Thursday, October 23, 2008

Computer science as empirical inquiry: symbols and search

Citation: Allen Newell, Herbert A Simon. Computer science as empirical inquiry: symbols and search. In Communications of the ACM, Vol 19, No 3, pp 113-126, 1976.
Link: ACM Portal

Summary

The purpose of this paper is to examine the development of basic understanding of computer science by empirical inquiry.

All sciences characterize the nature of their systems through qualitative statements. While such statements or laws are generic in nature, they are of great importance and often set the terms on which a whole science operates.

One of the fundamental contributions of computer science has been to explain what symbols are. Symbols lie at the root of intelligent action, and are a primary topic for computer science.

A physical symbol system consists of a set of symbols, which may be related to each other to form expressions or symbol structures. In addition, a physical symbol system also contains a collection of processes that operate on these expressions to produce other expressions. The notions of designation and interpretation are central to physical symbol systems, along with the requirements of completeness and closure.

The Physical Symbol System Hypothesis: A physical symbol system has the necessary and sufficient means for general intelligent action.

A physical symbol system is an instance of a universal machine. Thus the hypothesis implies that intelligence will be realized by a universal computer. It also asserts that the intelligent machine is a symbol system. The development of symbol systems can be traced through time by examination of formal logic (formal symbol manipulation), Turing machines (automatic formal symbol manipulation), stored programs (interpretations), list processing (designation and dynamic symbol structures).

The authors provide the evidence for the symbol system hypothesis by modeling human symbolic behavior. The symbol system implies that the intelligent behavior of man arises because he has characteristics of a physical symbol system. The search for explanations of man's intelligent behavior in terms of symbols systems has had success over the years. In areas like problem solving, concept attainment and long-term memory, symbol manipulation models are common. While this supports the hypothesis, another evidence is the absence of competing hypotheses in the field of psychology.

The question of how symbol systems provide intelligence behavior leads to the concept of heuristic search.

The Heuristic Search Hypothesis: The solutions to problems are represented as symbol structures. A physical symbol system exercises its intelligence in problem solving by search - that is, by generating and progressively modifying symbol structures until it produces a solution structure.

Since the ability to solve problems is generally taken as an indicator of intelligence, it has been a primary problem for artificial intelligence. During early AI research, study of problem solving was almost synonymous with study of search. When a symbol system that is trying to solve a problem knows enough about what to do, it simply proceeds directly towards its goal; but whenever its knowledge is inadequate, it is faced with large amounts of search to find its way again. The task of intelligence is to avert the threat of exponential explosion of search by extracting and using information about the structure of the problem space.
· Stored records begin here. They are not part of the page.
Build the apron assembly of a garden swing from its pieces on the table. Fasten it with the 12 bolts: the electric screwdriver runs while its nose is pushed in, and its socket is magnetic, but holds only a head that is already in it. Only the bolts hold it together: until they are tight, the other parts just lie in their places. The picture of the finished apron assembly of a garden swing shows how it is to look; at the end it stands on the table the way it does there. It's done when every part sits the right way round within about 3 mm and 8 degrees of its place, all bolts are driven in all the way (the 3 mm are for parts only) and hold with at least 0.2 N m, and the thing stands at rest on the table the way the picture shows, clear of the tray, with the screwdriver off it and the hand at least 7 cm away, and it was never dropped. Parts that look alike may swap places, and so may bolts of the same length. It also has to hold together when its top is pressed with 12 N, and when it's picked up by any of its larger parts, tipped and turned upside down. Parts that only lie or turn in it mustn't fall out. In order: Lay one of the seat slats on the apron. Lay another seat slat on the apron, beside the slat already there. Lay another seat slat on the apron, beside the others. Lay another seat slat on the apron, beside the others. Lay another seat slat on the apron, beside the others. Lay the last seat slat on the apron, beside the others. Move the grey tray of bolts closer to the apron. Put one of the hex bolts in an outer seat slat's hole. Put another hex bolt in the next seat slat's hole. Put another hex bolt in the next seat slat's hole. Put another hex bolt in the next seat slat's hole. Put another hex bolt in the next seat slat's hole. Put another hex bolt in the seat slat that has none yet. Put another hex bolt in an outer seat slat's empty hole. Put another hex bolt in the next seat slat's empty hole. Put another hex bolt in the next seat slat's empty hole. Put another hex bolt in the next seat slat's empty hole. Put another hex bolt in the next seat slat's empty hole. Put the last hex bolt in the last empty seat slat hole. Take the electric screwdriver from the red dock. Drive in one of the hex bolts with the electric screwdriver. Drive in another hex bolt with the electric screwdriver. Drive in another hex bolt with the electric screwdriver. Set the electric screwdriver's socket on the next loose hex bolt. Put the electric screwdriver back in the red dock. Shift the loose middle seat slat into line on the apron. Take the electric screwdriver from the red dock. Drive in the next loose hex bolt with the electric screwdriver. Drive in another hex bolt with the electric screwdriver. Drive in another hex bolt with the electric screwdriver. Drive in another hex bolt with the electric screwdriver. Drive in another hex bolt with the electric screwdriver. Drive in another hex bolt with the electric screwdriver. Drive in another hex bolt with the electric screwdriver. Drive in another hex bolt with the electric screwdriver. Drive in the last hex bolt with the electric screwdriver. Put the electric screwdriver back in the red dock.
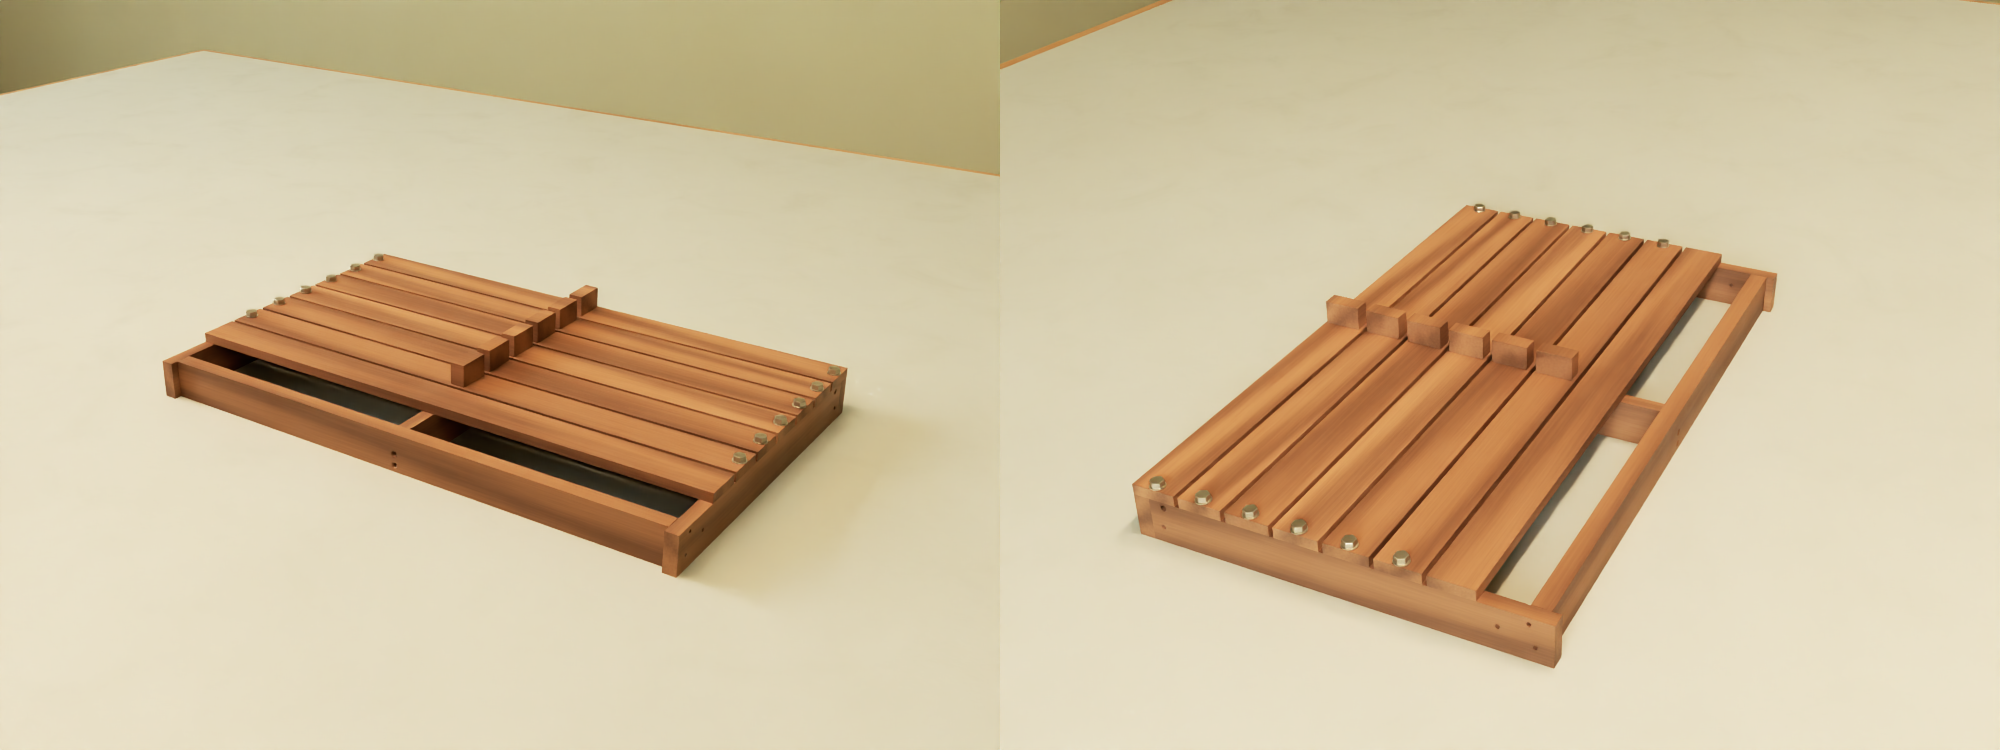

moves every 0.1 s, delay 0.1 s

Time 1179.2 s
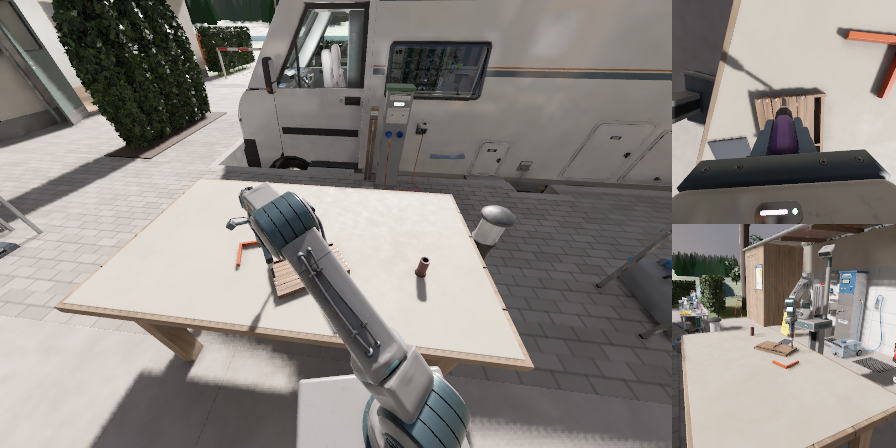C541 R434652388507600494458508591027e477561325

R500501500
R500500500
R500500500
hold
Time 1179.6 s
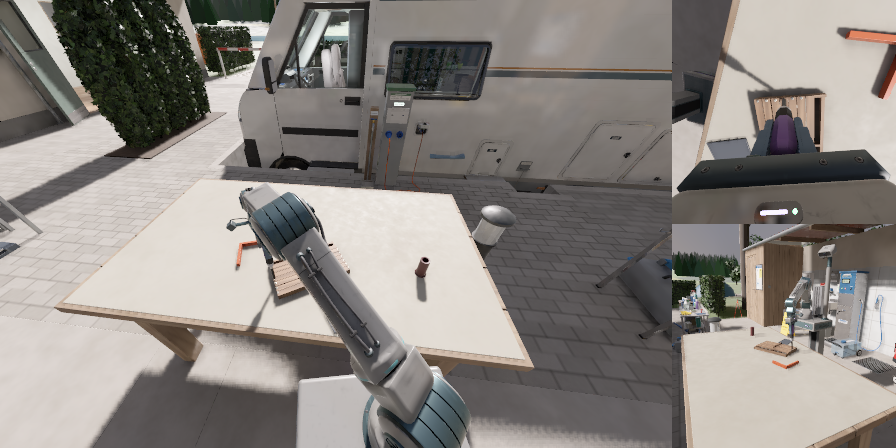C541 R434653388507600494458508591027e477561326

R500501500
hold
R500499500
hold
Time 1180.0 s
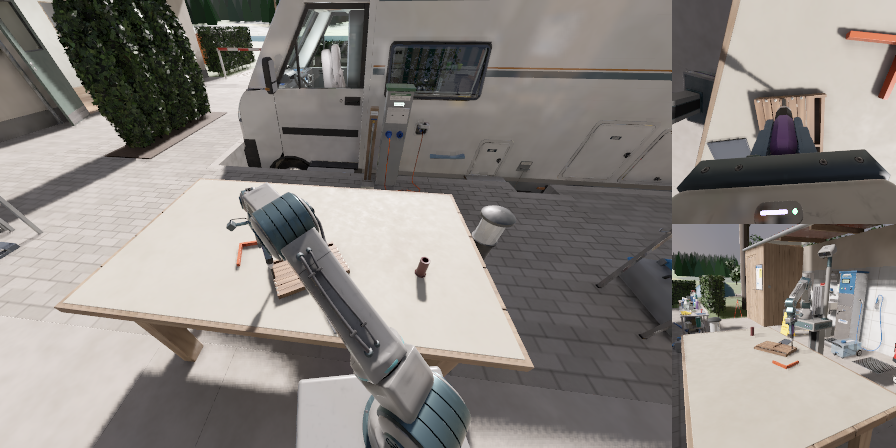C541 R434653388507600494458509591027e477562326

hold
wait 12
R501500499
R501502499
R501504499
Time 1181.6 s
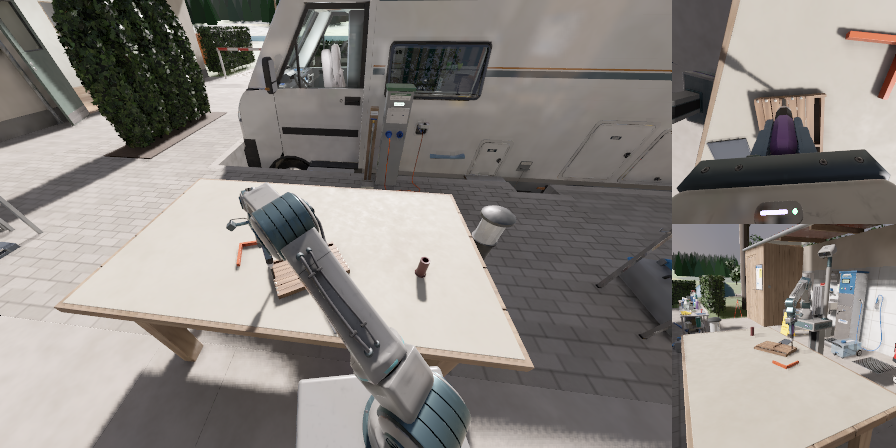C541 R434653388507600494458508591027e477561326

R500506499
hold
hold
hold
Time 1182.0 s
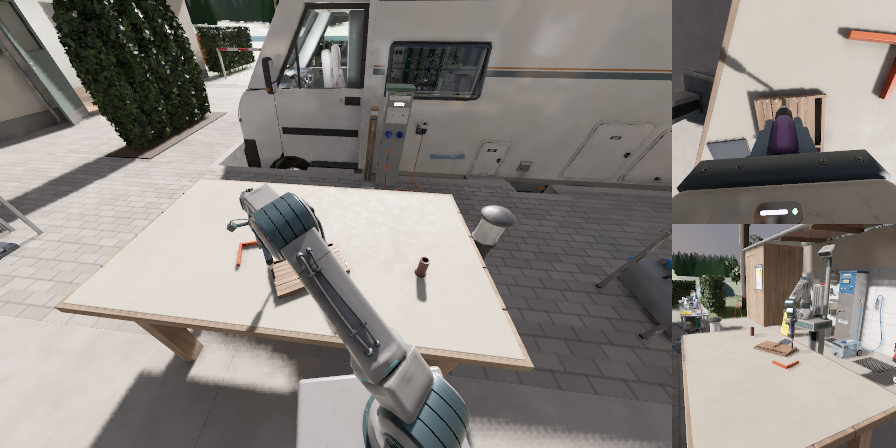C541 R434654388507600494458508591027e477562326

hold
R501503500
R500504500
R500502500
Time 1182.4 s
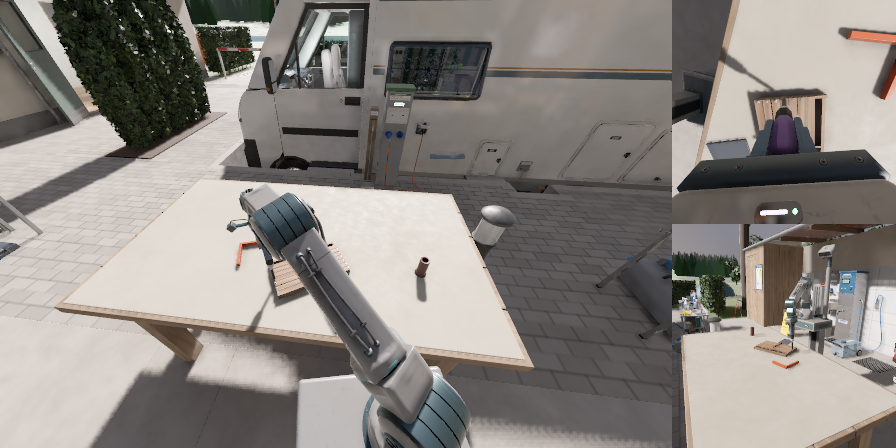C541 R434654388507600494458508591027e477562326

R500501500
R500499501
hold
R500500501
There are other ways of achieving more information about the problem space: 1) Non local use of information, 2) Semantic Recognition systems and 3) selecting appropriate representation.

Definitions

Designation: An expression designates an object if, given the expression, the system can either affect the object itself or behave in ways dependent on the object.
Interpretation: The system can interpret an expression if the expression designates a process and if, given the expression, the system can carry out the process.